My Thoughts About One of My Favorite Places--Northeastern Indiana's Amish Country

Monday, April 15, 2013

Across Cultural Lines: My Friendship with the Amish

Sometimes a new friendship begins when you least expect it.

By the late 1990s I had been visiting Amish Indiana with various friends and relatives for fifteen years.  There were a handful of B&Bs that had become favorites, and I tried to visit at least twice a year, soaking up the local atmosphere and shopping for things for my home.

One summer I brought my 9-year old niece Amy for a visit, along with a friend and her daughter.  Our B&B owner had become friends with her Amish neighbors over the years, and since we were staying over a Sunday (rare for visitors, since nothing is open on Sunday)—she said, “My Amish neighbor sometimes takes my guests for buggy rides after church.  Do you think your niece would like that?” 

So the next afternoon, Glenn (as I now know him) pulled up in his buggy, and we took a ride.  It was wonderful!   A buggy goes just the right speed to see the countryside—fast enough for a constant change in scenery, but slow enough not to miss anything.  I was totally smitten.

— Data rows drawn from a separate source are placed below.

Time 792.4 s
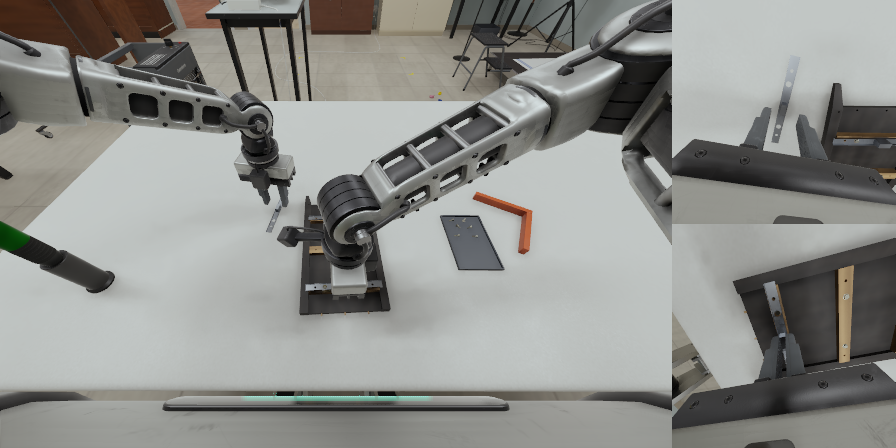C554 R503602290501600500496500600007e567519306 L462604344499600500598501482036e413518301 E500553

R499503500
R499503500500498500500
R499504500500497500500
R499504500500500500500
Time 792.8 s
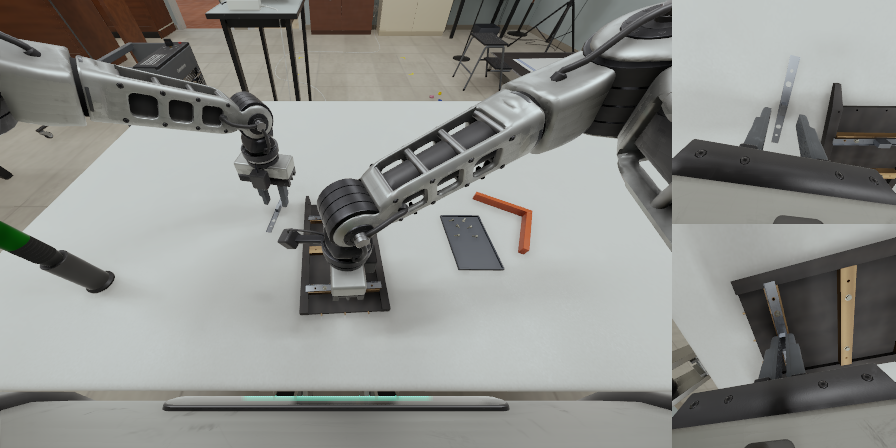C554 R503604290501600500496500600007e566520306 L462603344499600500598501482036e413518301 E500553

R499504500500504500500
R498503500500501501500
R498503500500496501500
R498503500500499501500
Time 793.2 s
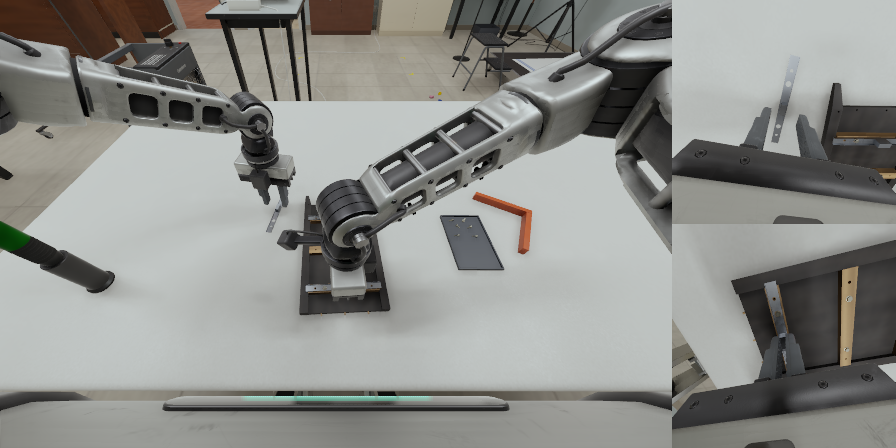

The next morning we bought a Yoder’s gift certificate (a local department store frequented by the Amish).  We wrote some words of thanks on a card and drove over to deliver it to their farm.  I wasn’t sure what I’d do with it if no one came to the door—but Ruth (as I now know her) came out and, after we explained our errand, said the last thing I expected:  “Would you like to come in and have some lemonade?”

I had read everything I could find on the Amish during those early years, and I didn’t see this one coming.  They do business with “the English” (as they call us), but socializing with us—that isn’t so common.

Before long, my niece Amy had disappeared with Ruth’s children, not to be seen for the rest of the morning.  Amy fed livestock, hauled firewood on a wagon, and just generally had more fun than a girl from suburban Los Angeles could imagine.  When she came back with cow manure on her shoes, and Ruth had to hose it off, Amy said, “Cow manure!  I can’t wait to tell the kids at school!”

That was about fifteen years ago...  Ruth’s eight children, who all lived at home then, are mostly married now.  I’ve been to two of their family’s weddings, and six of them have been to mine.  I know their extended family and some of their friends, and they have met some of mine as well.  We have shared laughter and sorrow, and always, lots of good food! 

I still don’t know what they saw in me, or why they allowed me into their world.  But I have learned that friendship is friendship, across cultural lines—and this friendship is a “keeper.”